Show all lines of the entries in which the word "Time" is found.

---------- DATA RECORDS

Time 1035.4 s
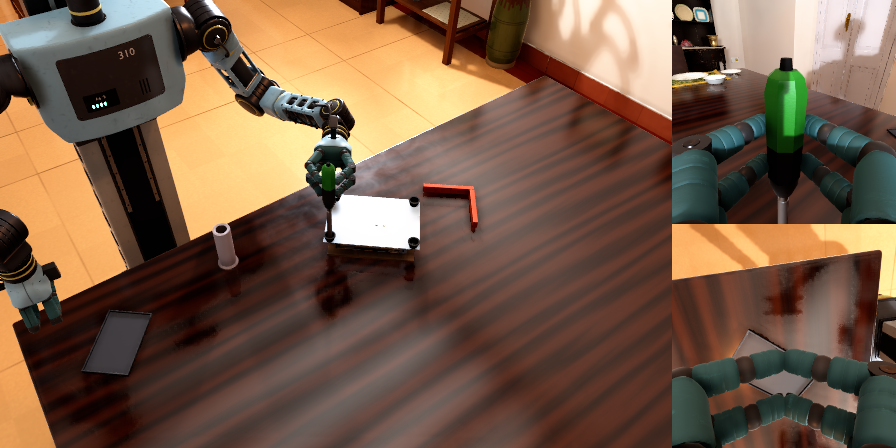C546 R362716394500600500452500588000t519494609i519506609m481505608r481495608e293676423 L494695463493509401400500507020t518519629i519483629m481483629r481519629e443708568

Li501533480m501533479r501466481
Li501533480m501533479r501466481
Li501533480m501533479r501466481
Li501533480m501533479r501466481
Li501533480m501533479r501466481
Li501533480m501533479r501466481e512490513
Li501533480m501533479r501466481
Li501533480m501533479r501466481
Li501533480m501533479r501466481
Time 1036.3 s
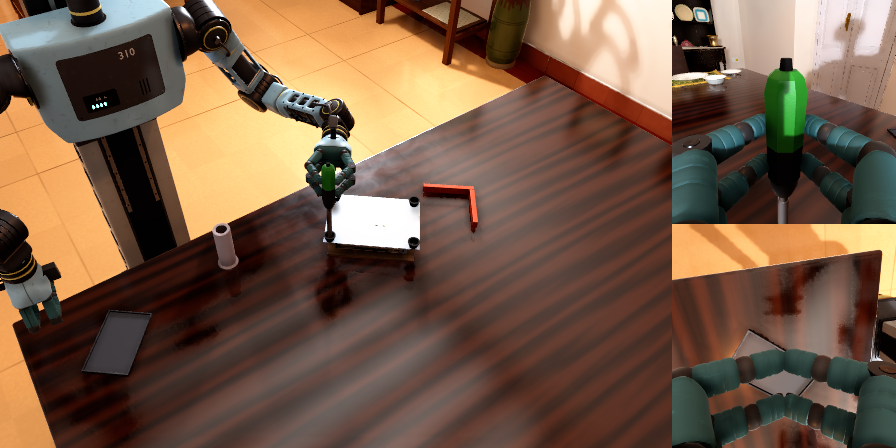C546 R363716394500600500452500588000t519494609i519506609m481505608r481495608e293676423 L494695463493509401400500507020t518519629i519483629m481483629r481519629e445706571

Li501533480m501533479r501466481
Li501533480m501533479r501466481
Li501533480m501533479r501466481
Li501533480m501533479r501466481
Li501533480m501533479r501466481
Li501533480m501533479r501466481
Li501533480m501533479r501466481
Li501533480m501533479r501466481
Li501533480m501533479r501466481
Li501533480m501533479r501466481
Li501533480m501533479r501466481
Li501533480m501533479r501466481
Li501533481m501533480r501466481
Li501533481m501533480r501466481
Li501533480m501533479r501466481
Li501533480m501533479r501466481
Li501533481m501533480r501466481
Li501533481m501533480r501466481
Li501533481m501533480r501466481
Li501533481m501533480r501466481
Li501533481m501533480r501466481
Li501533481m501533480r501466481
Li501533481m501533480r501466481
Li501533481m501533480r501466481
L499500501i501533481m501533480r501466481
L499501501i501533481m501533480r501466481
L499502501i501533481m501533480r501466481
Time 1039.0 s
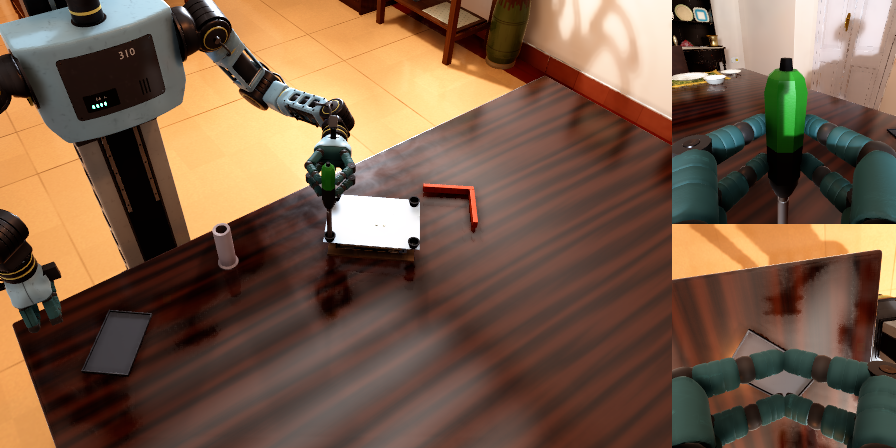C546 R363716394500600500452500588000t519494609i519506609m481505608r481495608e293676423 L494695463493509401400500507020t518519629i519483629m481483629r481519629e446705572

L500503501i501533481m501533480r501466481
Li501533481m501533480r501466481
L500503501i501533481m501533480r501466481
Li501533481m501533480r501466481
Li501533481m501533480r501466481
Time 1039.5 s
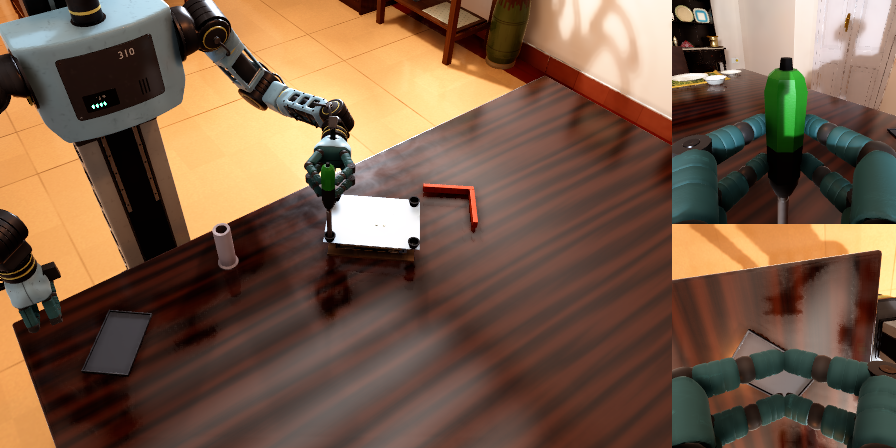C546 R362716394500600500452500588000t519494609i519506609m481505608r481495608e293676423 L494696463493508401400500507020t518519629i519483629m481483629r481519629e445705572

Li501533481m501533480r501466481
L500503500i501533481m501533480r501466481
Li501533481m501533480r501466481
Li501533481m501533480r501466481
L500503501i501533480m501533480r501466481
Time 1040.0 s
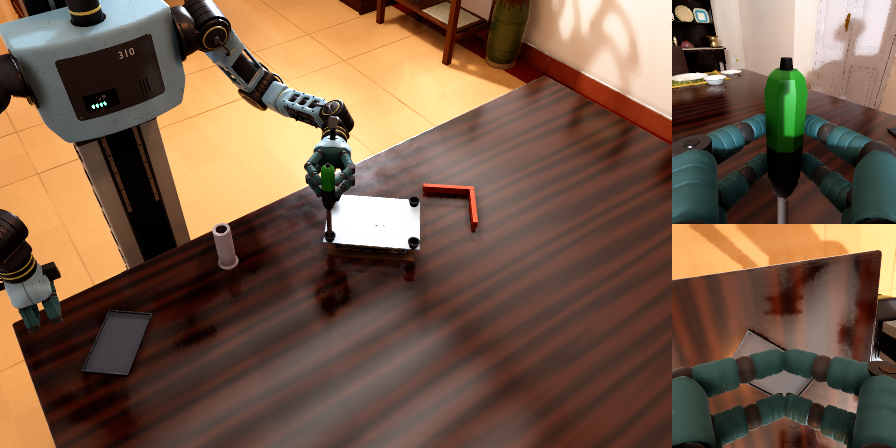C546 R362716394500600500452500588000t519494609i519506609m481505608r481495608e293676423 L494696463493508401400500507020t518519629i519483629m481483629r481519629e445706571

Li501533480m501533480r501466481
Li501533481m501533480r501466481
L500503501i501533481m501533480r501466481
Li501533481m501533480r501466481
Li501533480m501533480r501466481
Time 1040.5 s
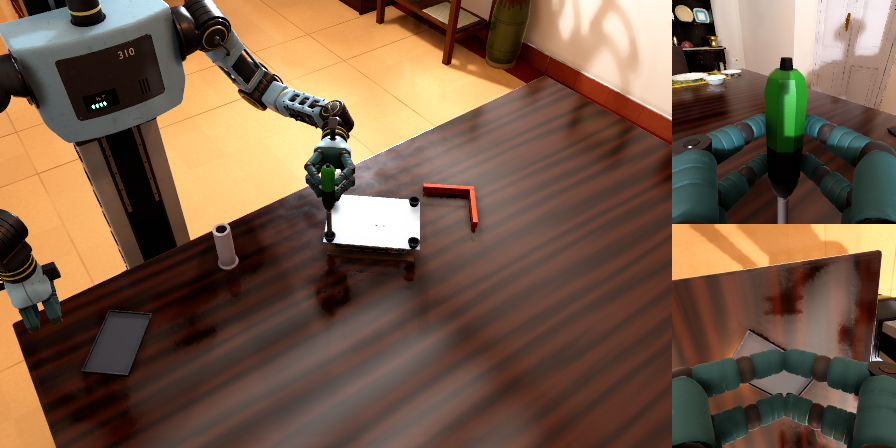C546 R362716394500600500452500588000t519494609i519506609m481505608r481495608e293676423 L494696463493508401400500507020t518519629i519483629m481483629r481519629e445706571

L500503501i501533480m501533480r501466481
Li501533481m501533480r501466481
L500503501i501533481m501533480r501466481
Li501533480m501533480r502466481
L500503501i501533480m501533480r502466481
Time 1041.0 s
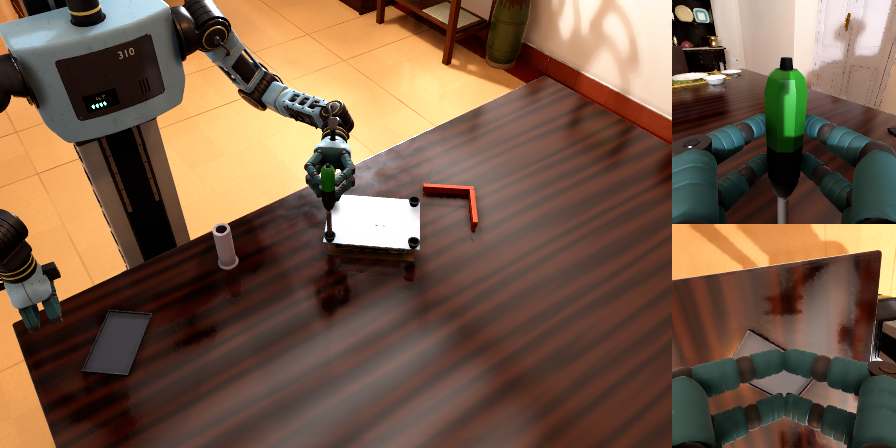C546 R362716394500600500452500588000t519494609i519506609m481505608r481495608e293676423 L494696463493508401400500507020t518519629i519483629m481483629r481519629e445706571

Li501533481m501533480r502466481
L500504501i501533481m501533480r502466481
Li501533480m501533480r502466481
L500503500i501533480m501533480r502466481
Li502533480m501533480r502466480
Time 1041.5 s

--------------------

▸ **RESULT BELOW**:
Time 1035.4 s
Time 1036.3 s
Time 1039.0 s
Time 1039.5 s
Time 1040.0 s
Time 1040.5 s
Time 1041.0 s
Time 1041.5 s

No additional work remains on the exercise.